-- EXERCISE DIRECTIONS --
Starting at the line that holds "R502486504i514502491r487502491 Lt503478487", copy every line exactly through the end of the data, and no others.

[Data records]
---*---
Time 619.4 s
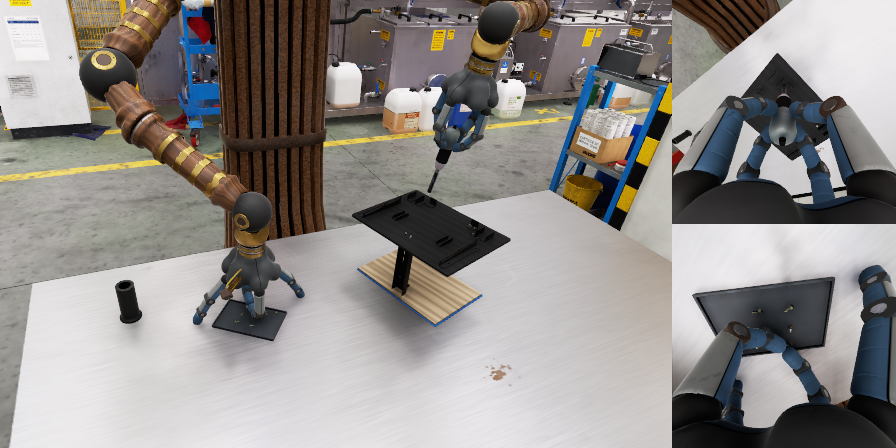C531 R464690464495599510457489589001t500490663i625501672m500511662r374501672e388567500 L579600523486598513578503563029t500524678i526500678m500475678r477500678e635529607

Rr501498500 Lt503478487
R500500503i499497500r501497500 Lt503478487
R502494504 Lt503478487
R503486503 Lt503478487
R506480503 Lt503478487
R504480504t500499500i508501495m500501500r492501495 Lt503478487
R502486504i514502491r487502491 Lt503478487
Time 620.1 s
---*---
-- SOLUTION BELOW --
R502486504i514502491r487502491 Lt503478487
Time 620.1 s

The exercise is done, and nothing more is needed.